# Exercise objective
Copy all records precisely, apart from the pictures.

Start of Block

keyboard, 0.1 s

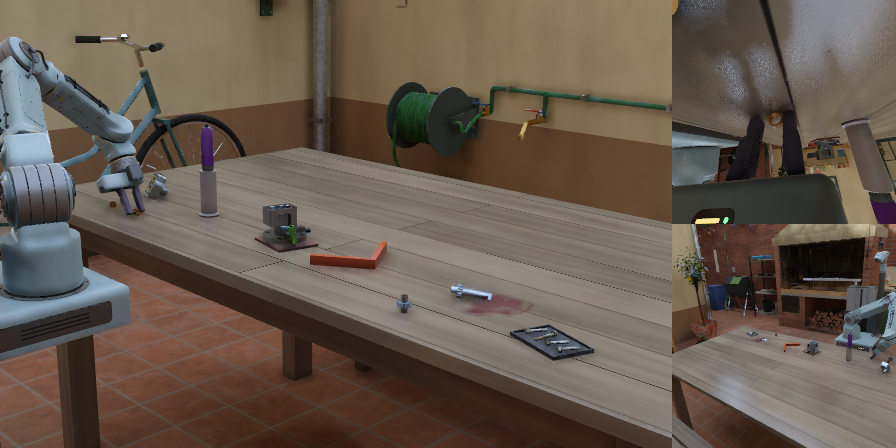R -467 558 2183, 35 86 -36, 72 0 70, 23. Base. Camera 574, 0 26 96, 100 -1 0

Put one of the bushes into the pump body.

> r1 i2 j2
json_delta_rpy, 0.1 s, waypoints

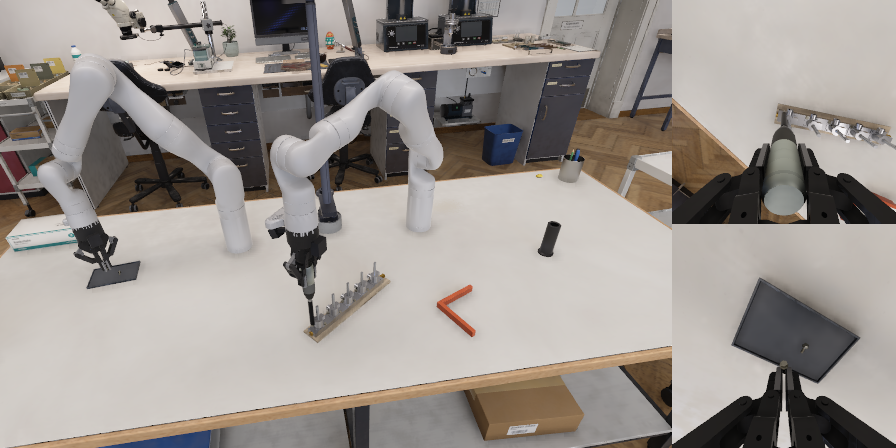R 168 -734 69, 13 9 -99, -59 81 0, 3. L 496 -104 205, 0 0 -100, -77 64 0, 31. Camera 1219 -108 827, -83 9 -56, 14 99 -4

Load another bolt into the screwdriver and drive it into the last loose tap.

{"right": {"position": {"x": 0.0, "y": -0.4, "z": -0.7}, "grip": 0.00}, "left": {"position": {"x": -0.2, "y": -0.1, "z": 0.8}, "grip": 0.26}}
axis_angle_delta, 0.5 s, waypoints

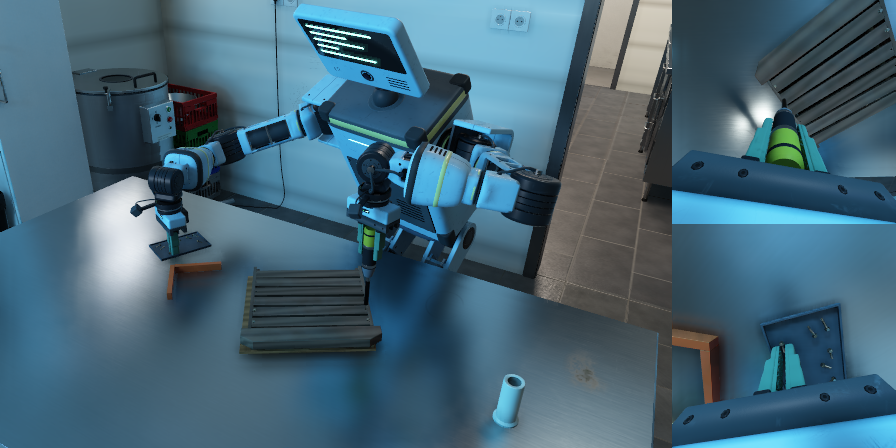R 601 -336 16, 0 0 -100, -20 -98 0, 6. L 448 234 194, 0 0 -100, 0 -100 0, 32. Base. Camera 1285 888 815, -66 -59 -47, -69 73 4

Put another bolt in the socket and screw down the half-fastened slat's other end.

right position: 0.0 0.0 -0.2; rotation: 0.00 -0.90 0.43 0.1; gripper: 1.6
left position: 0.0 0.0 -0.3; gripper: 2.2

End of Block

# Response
keyboard, 0.1 s

R -467 558 2183, 35 86 -36, 72 0 70, 23. Base. Camera 574, 0 26 96, 100 -1 0

Put one of the bushes into the pump body.

> r1 i2 j2
json_delta_rpy, 0.1 s, waypoints

R 168 -734 69, 13 9 -99, -59 81 0, 3. L 496 -104 205, 0 0 -100, -77 64 0, 31. Camera 1219 -108 827, -83 9 -56, 14 99 -4

Load another bolt into the screwdriver and drive it into the last loose tap.

{"right": {"position": {"x": 0.0, "y": -0.4, "z": -0.7}, "grip": 0.00}, "left": {"position": {"x": -0.2, "y": -0.1, "z": 0.8}, "grip": 0.26}}
axis_angle_delta, 0.5 s, waypoints

R 601 -336 16, 0 0 -100, -20 -98 0, 6. L 448 234 194, 0 0 -100, 0 -100 0, 32. Base. Camera 1285 888 815, -66 -59 -47, -69 73 4

Put another bolt in the socket and screw down the half-fastened slat's other end.

right position: 0.0 0.0 -0.2; rotation: 0.00 -0.90 0.43 0.1; gripper: 1.6
left position: 0.0 0.0 -0.3; gripper: 2.2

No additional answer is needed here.